Ребёнок, пугливо обшарив глазами пространство, зашёлся в судорожном плаче. Сбежались соседи. «Да, совсем до ручки дошла. Как муж-то её, царство ему небесное, представился, так и пьёт, не просыхая», - коснулось её сознания.

-   Я не пью... Муж на работе...

Приехала душевная неотложка. Врачи, хищно размахивая рукавами и чемоданчиками, закружились вокруг вращающей глазами Инны. Она твёрдо решила, что сошла с ума ещё до того, как открыла дверь. «Нет. Сплю. Точно - сплю», - убеждала всё же она себя, чувствуя, как из пола начинают вытягивать знакомые органы-щупальца. Врачи повыхватывали огромные ножницы и скальпели. С особо плотоядным выражением лица стриг напольные отростки молодой практикант, отдалённо похожий на мертвенно живого инночкиного мужа. «Саша! Саша!», - тихонько заскулила она. Лицо пару раз мелькнуло в толпе. А когда её уже положили на носилки и понесли вниз по лестнице, он шёл рядом, приговаривая: «Инна! Терпи! Всё будет хорошо!»

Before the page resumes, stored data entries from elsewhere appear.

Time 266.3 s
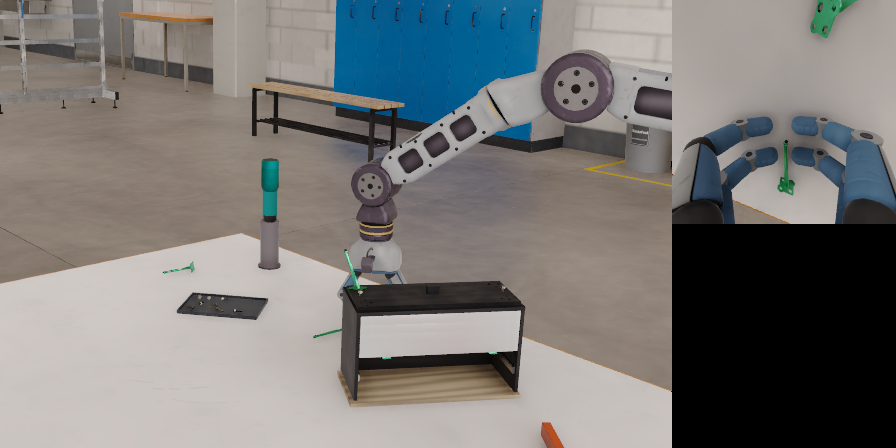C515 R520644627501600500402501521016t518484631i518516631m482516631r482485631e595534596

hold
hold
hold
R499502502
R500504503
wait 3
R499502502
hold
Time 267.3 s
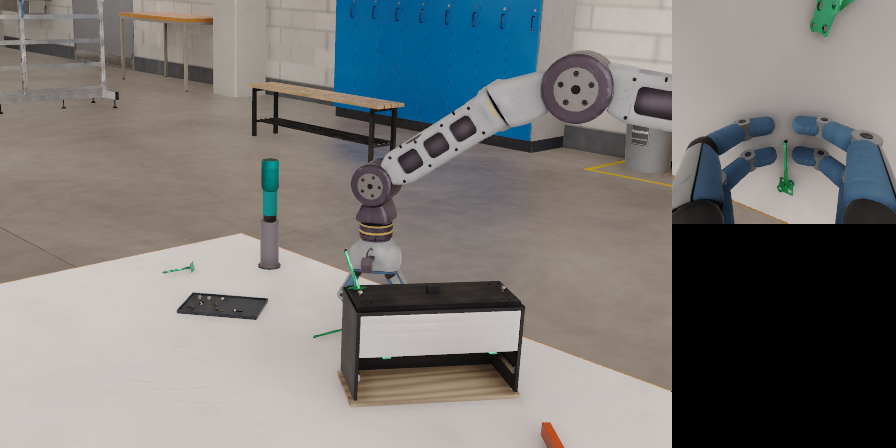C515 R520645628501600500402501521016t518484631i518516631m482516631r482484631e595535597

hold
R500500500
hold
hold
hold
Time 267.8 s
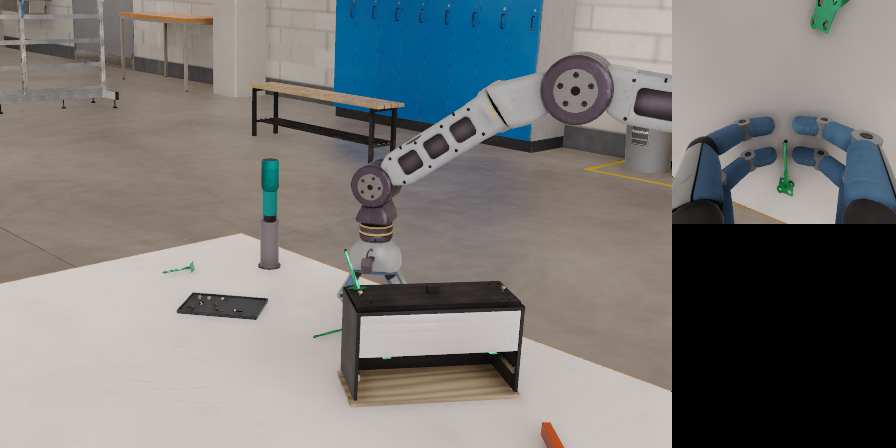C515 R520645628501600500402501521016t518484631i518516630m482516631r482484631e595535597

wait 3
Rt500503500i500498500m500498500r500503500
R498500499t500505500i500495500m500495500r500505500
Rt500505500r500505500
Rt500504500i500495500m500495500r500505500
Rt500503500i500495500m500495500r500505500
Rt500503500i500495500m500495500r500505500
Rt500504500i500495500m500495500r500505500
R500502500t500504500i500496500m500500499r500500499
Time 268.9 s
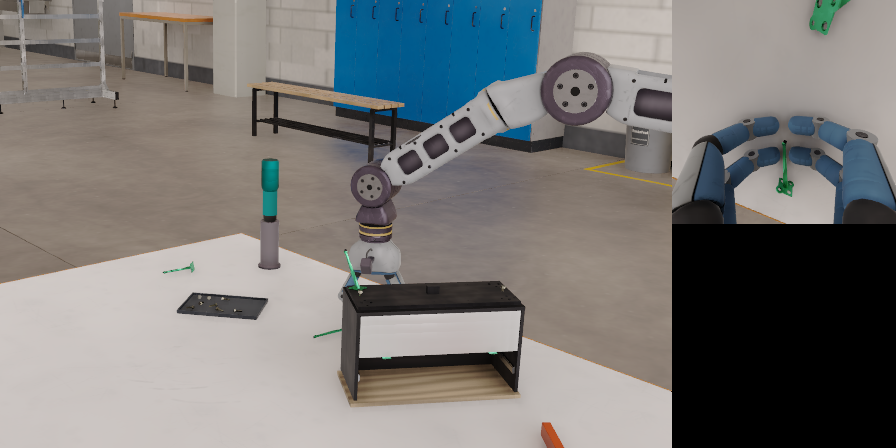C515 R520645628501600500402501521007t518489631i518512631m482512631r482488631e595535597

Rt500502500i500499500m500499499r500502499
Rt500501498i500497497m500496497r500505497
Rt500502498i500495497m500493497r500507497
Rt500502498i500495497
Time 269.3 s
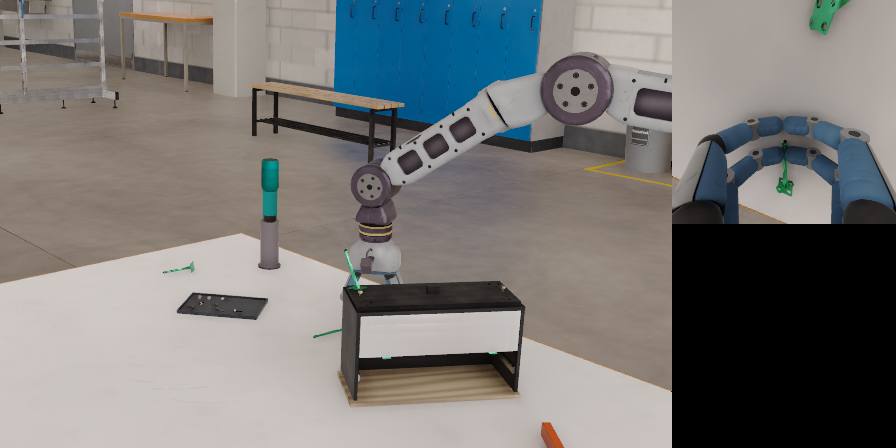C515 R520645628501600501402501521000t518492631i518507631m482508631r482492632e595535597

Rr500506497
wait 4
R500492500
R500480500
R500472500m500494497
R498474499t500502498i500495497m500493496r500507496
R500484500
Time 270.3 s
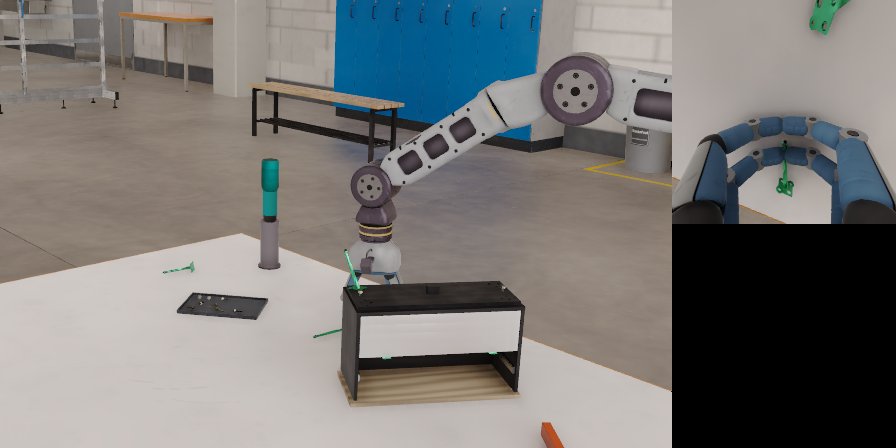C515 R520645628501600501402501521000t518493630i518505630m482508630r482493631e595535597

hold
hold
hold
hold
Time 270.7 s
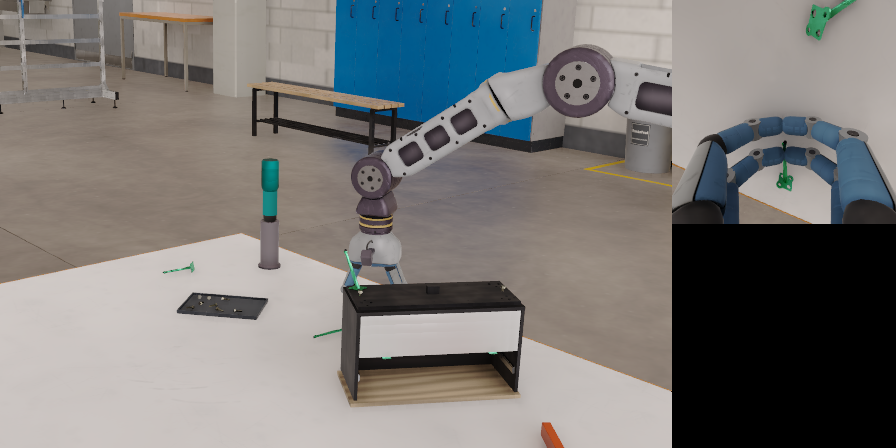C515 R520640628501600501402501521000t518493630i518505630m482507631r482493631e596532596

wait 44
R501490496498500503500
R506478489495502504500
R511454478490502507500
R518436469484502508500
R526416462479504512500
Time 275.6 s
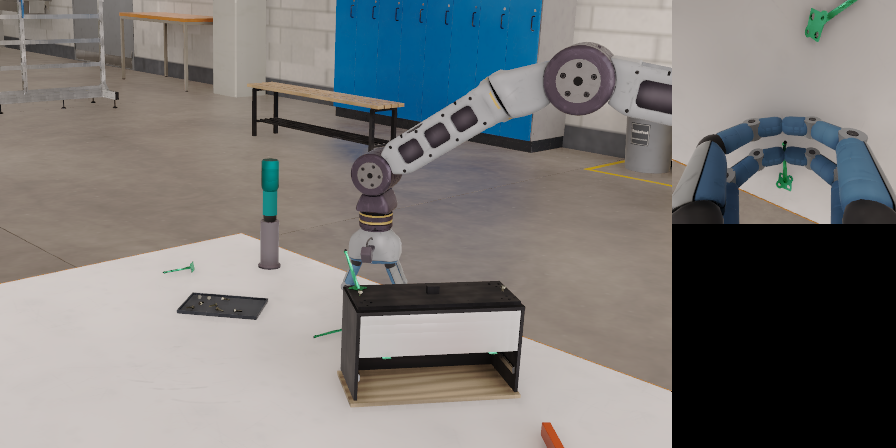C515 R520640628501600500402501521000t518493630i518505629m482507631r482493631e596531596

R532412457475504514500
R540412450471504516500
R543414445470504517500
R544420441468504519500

-   Апельсины принесу завтра, - крикнул Саша в захлопывающиеся недра неотложки.

В больнице Инне сразу понравились. Врачи там оказались такие вкрадчивые, что она начала выяснять, как здесь можно получить прописку. Но, вспомнив о скором сносе родной пятиэтажки с последующим переселением в новые квартиры, передумала. Охнув, села она на койку и, взглянув на часы, пролепетала: «Кошмар! Ужас!» И правда – муж и сын вот-вот подойдут, а ужина-то нет, и плиты нет, и кухни нет. Есть только она сама. Из пола к ней уверенно тянулась пара молодых, ослепительно красивых щупалец...

С тех пор Инна Карманова есть. Во сне она стирает, готовит, ругает сына за двойки, ездит на дачу копать картофельные клубни. Муж купил новую машину и возится с ней по выходным, а соседи завели брехливую собаку – животное лает по ночам и не даёт спать всему дому. Что бы не мять зря постель, Инна вяжет, подумывая – а не родить ли ей ещё одного ребёнка.

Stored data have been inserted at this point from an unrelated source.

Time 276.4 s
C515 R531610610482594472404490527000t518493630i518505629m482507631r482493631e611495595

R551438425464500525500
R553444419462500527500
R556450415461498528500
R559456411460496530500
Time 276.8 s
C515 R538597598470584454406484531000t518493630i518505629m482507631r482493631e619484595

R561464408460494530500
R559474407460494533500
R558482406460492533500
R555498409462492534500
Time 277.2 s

Её тоскующее тело изредка пользует санитар. Муж об этом, ясное дело, не знает, но, посмотрев какой-то модный фильм про женщину, впавшую в кому, подозревает нечто подобное. У Инны, правда, не комы, а летаргический сон. Скоро она проснётся – чистая и светлая будет сидеть она в пыльном актовом зале на выпускном вечере сына, а потом родит, повторяя «Кошмар! Ужас!», - двух совершенно одинаковых сыновей. Дети окажутся беспокойные и в одну из ночей к Инне снова заглянут щупальца. Нежно улыбаясь, она аккуратно завяжет их бантиком, пожалев, что не родила себе хотя бы одну дочку.

Так и будут беспомощно качаться живые узелки между двумя кроватками под бесконечную колыбельную песню.